Nov. 1 (Bloomberg) -- Kenya’s shilling appreciated for a second day against the dollar on speculation the central bank will raise its benchmark rate today to curb inflation.
The currency of East Africa’s biggest economy advanced as much as 0.3 percent to 98.95 per dollar and traded less than 0.1 percent up at 99.18 by 10:45 a.m. in Nairobi from yesterday’s close of 99.20.
The Central Bank of Kenya is expected to increase the benchmark rate to a record 12.5 percent, according to the median estimate of six economists surveyed by Bloomberg.
“The shilling has strengthened as the markets are expecting a rate hike as part of the ongoing monetary tightening policy by the central bank,” Chris Muiga, a dealer at Nairobi-based Kenya Commercial Bank Ltd., said by phone.
Kenya’s shilling plunged 19 percent against the dollar this year and is the world’s worst-performing currency, according to data compiled by Bloomberg.
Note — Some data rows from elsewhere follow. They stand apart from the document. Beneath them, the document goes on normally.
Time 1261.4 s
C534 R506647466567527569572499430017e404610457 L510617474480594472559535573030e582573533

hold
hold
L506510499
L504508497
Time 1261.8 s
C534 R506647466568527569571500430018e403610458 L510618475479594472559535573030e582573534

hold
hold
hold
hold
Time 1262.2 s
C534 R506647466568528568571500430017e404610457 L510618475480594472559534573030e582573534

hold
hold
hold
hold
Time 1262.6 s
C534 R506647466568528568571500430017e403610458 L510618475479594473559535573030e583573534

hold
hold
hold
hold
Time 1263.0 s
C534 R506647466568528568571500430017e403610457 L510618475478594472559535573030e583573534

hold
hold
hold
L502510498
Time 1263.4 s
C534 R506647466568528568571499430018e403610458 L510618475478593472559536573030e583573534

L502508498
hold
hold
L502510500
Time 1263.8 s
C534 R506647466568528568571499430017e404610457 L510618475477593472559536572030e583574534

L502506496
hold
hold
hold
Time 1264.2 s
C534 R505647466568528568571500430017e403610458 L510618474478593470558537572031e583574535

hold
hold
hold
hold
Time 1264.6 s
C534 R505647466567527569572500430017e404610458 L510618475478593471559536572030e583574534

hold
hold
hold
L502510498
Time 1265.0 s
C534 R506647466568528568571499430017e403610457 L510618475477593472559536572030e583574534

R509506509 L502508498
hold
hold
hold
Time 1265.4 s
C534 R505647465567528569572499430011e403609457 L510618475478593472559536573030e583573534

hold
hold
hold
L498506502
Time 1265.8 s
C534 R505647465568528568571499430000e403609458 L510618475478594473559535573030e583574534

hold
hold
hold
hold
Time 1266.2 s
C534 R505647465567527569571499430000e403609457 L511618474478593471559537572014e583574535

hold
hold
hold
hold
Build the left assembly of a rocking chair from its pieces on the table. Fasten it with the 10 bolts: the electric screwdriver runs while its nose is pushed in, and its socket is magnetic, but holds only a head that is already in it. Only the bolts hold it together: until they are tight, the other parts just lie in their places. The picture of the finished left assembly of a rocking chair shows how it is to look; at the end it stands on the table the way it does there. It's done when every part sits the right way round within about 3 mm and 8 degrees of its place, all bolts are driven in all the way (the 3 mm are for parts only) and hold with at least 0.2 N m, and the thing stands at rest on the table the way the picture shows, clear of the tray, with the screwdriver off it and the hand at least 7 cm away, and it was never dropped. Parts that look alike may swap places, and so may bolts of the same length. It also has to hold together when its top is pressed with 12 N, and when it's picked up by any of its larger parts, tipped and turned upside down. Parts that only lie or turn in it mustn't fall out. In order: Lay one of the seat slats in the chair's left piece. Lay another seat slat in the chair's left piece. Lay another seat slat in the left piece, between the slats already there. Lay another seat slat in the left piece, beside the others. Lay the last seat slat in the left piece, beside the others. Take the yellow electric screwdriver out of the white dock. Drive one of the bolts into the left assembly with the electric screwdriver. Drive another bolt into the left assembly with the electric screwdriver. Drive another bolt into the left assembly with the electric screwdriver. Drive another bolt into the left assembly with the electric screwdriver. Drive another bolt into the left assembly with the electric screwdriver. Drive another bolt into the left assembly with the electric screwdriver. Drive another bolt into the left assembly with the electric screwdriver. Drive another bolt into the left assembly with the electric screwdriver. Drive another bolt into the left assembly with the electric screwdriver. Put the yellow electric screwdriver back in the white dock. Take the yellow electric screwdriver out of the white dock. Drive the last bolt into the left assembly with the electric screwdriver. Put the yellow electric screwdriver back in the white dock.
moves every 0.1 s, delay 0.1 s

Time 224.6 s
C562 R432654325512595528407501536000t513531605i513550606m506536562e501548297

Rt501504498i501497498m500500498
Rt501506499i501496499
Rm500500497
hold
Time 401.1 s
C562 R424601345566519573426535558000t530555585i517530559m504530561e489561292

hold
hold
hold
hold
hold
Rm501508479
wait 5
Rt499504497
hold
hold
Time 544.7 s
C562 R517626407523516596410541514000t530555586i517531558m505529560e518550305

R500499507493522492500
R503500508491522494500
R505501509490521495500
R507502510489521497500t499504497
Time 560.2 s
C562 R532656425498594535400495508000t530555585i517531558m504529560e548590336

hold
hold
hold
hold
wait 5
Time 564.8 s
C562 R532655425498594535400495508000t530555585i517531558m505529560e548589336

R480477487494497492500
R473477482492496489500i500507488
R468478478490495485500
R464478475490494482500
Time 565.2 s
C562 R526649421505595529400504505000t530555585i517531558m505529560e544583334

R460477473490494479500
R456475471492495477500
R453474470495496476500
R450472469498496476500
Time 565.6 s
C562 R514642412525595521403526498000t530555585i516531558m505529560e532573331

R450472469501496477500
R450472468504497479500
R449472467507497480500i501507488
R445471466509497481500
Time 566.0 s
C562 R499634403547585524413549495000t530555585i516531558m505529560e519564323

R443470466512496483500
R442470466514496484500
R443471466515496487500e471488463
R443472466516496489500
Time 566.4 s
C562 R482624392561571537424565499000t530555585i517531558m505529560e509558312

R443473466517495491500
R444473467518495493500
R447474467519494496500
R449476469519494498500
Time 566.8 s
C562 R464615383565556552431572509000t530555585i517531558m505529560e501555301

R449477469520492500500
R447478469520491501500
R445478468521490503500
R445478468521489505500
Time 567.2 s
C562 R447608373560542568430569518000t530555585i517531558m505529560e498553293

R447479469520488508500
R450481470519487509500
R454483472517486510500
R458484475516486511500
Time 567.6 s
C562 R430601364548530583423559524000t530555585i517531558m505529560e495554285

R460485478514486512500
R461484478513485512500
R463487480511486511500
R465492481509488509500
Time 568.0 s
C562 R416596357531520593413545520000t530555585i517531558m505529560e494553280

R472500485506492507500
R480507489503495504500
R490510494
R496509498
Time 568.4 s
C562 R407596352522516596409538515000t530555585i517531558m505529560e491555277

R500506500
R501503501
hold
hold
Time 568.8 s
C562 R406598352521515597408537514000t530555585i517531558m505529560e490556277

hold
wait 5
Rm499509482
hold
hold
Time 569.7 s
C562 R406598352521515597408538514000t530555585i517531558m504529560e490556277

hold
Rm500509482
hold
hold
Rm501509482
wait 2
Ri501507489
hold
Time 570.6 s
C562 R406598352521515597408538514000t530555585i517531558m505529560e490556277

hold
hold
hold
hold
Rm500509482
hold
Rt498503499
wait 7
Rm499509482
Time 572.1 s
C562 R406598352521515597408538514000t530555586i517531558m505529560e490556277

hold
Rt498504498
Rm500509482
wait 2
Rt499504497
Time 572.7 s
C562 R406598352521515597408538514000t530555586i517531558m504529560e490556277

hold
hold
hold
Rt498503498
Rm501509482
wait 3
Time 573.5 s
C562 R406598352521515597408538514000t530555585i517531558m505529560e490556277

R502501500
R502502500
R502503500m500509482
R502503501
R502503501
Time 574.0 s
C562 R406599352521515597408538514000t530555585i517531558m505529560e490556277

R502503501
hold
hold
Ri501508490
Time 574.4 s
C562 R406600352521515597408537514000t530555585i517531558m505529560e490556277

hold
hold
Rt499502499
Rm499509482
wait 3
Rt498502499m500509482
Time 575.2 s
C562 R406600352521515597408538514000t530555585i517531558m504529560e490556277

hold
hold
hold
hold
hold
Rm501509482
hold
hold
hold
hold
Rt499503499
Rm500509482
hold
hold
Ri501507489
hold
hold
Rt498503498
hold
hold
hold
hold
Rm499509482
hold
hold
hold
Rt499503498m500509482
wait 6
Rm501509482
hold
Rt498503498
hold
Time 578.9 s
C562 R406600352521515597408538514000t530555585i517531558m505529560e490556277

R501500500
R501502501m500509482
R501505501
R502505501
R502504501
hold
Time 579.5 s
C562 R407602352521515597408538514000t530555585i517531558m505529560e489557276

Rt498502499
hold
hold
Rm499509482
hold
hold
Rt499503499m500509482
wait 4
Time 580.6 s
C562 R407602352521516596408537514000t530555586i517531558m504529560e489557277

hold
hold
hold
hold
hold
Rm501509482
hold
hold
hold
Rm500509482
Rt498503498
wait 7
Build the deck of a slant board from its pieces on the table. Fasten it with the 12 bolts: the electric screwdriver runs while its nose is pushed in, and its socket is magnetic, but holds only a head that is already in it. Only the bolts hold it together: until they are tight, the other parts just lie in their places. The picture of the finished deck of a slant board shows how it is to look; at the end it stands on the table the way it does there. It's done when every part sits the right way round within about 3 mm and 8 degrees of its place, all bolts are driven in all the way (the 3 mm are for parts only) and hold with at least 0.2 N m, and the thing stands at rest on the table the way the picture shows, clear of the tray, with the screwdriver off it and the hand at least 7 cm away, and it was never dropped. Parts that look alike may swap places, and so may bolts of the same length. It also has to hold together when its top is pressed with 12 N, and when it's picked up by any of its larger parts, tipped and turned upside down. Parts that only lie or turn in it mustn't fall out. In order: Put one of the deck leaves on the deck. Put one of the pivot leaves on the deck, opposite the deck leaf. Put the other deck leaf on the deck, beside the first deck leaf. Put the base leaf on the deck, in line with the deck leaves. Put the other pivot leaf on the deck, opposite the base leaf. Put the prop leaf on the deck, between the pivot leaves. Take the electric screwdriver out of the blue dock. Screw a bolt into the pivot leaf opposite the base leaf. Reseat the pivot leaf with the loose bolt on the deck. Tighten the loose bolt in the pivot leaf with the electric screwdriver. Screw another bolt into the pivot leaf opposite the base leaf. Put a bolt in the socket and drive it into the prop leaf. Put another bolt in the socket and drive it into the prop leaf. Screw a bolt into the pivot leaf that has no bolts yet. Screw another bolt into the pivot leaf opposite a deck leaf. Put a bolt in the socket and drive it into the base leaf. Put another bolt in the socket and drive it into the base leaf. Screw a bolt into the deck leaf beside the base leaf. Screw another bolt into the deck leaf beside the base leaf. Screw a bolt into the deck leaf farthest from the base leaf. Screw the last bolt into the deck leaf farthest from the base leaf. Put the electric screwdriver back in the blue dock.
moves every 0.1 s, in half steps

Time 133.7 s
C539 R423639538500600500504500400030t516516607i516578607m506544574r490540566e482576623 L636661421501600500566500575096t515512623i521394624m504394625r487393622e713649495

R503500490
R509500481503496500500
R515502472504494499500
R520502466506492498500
Inflation accelerated to 18.9 percent in October from 17.3 percent in September, the Kenya National Bureau of Statistics said on Oct. 28. The central bank reduced commercial lenders’ foreign-exchange exposure limits to 10 percent from 20 percent to stem shilling volatility.
Surging inflation poses a threat to economic growth and must be “resolutely” addressed, Domenico Fanizza, head of the International Monetary Fund team that visited Nairobi from Oct. 13, said at a briefing yesterday.
“Monetary policy will be tightened to bring down the rate of expansion of credit to the private sector to levels that can be sustained and reduce demand for foreign exchange,” Fanizza said.